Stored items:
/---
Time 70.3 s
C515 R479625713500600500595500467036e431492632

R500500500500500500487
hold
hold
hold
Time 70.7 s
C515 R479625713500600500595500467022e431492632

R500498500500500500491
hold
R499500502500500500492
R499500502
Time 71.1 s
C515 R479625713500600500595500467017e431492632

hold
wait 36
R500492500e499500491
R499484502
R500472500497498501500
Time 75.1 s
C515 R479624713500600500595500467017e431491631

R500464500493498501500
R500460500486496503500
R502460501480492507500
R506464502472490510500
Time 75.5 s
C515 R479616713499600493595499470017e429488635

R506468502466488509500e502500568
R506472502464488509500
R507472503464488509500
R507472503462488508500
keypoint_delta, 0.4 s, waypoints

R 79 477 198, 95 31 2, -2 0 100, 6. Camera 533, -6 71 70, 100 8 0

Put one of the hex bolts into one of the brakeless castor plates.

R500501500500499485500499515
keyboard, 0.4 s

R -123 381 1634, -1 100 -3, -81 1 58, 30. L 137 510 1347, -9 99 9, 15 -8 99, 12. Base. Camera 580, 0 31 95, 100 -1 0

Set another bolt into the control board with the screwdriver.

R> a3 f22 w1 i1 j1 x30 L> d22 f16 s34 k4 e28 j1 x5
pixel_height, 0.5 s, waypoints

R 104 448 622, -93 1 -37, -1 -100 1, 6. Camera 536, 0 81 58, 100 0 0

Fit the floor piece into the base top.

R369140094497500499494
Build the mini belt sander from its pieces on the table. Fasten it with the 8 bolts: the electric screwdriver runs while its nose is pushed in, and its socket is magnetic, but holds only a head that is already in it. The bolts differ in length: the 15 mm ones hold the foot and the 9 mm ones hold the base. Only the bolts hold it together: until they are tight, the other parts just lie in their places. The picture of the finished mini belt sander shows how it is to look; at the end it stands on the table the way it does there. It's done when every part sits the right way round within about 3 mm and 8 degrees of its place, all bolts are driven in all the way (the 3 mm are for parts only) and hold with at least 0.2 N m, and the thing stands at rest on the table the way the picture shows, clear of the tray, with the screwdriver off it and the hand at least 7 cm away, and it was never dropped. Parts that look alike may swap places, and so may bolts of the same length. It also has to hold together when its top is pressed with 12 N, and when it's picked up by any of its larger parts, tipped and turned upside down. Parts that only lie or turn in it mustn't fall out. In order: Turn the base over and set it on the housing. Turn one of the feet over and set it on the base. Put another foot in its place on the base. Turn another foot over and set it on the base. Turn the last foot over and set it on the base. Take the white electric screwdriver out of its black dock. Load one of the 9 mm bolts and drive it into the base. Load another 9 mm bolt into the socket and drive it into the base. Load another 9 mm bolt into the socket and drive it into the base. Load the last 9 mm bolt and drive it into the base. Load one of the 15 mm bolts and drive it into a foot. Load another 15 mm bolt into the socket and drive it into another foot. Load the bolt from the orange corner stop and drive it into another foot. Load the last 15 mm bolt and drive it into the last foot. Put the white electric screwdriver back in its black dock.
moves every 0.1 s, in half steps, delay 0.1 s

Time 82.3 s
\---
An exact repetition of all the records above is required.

Time 70.3 s
C515 R479625713500600500595500467036e431492632

R500500500500500500487
hold
hold
hold
Time 70.7 s
C515 R479625713500600500595500467022e431492632

R500498500500500500491
hold
R499500502500500500492
R499500502
Time 71.1 s
C515 R479625713500600500595500467017e431492632

hold
wait 36
R500492500e499500491
R499484502
R500472500497498501500
Time 75.1 s
C515 R479624713500600500595500467017e431491631

R500464500493498501500
R500460500486496503500
R502460501480492507500
R506464502472490510500
Time 75.5 s
C515 R479616713499600493595499470017e429488635

R506468502466488509500e502500568
R506472502464488509500
R507472503464488509500
R507472503462488508500
keypoint_delta, 0.4 s, waypoints

R 79 477 198, 95 31 2, -2 0 100, 6. Camera 533, -6 71 70, 100 8 0

Put one of the hex bolts into one of the brakeless castor plates.

R500501500500499485500499515
keyboard, 0.4 s

R -123 381 1634, -1 100 -3, -81 1 58, 30. L 137 510 1347, -9 99 9, 15 -8 99, 12. Base. Camera 580, 0 31 95, 100 -1 0

Set another bolt into the control board with the screwdriver.

R> a3 f22 w1 i1 j1 x30 L> d22 f16 s34 k4 e28 j1 x5
pixel_height, 0.5 s, waypoints

R 104 448 622, -93 1 -37, -1 -100 1, 6. Camera 536, 0 81 58, 100 0 0

Fit the floor piece into the base top.

R369140094497500499494
Build the mini belt sander from its pieces on the table. Fasten it with the 8 bolts: the electric screwdriver runs while its nose is pushed in, and its socket is magnetic, but holds only a head that is already in it. The bolts differ in length: the 15 mm ones hold the foot and the 9 mm ones hold the base. Only the bolts hold it together: until they are tight, the other parts just lie in their places. The picture of the finished mini belt sander shows how it is to look; at the end it stands on the table the way it does there. It's done when every part sits the right way round within about 3 mm and 8 degrees of its place, all bolts are driven in all the way (the 3 mm are for parts only) and hold with at least 0.2 N m, and the thing stands at rest on the table the way the picture shows, clear of the tray, with the screwdriver off it and the hand at least 7 cm away, and it was never dropped. Parts that look alike may swap places, and so may bolts of the same length. It also has to hold together when its top is pressed with 12 N, and when it's picked up by any of its larger parts, tipped and turned upside down. Parts that only lie or turn in it mustn't fall out. In order: Turn the base over and set it on the housing. Turn one of the feet over and set it on the base. Put another foot in its place on the base. Turn another foot over and set it on the base. Turn the last foot over and set it on the base. Take the white electric screwdriver out of its black dock. Load one of the 9 mm bolts and drive it into the base. Load another 9 mm bolt into the socket and drive it into the base. Load another 9 mm bolt into the socket and drive it into the base. Load the last 9 mm bolt and drive it into the base. Load one of the 15 mm bolts and drive it into a foot. Load another 15 mm bolt into the socket and drive it into another foot. Load the bolt from the orange corner stop and drive it into another foot. Load the last 15 mm bolt and drive it into the last foot. Put the white electric screwdriver back in its black dock.
moves every 0.1 s, in half steps, delay 0.1 s

Time 82.3 s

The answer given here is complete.